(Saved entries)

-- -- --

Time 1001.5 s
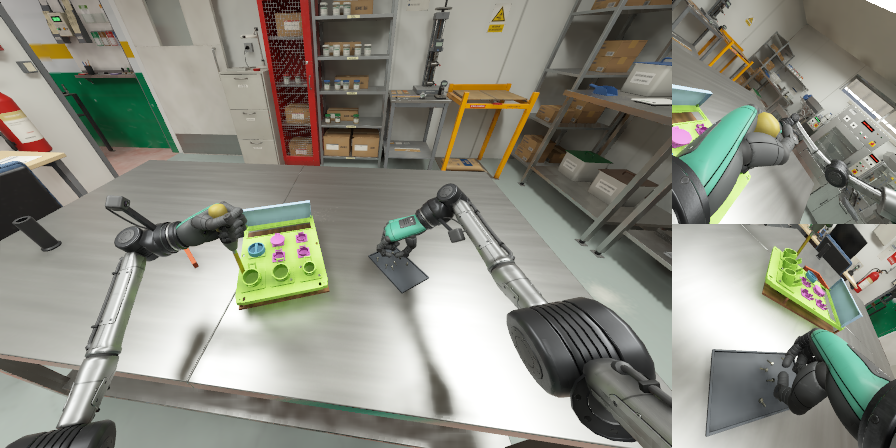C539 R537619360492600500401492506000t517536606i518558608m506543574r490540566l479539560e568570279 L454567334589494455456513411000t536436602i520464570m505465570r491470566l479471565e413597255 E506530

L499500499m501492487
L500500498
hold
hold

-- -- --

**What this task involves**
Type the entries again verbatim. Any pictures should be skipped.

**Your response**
Time 1001.5 s
C539 R537619360492600500401492506000t517536606i518558608m506543574r490540566l479539560e568570279 L454567334589494455456513411000t536436602i520464570m505465570r491470566l479471565e413597255 E506530

L499500499m501492487
L500500498
hold
hold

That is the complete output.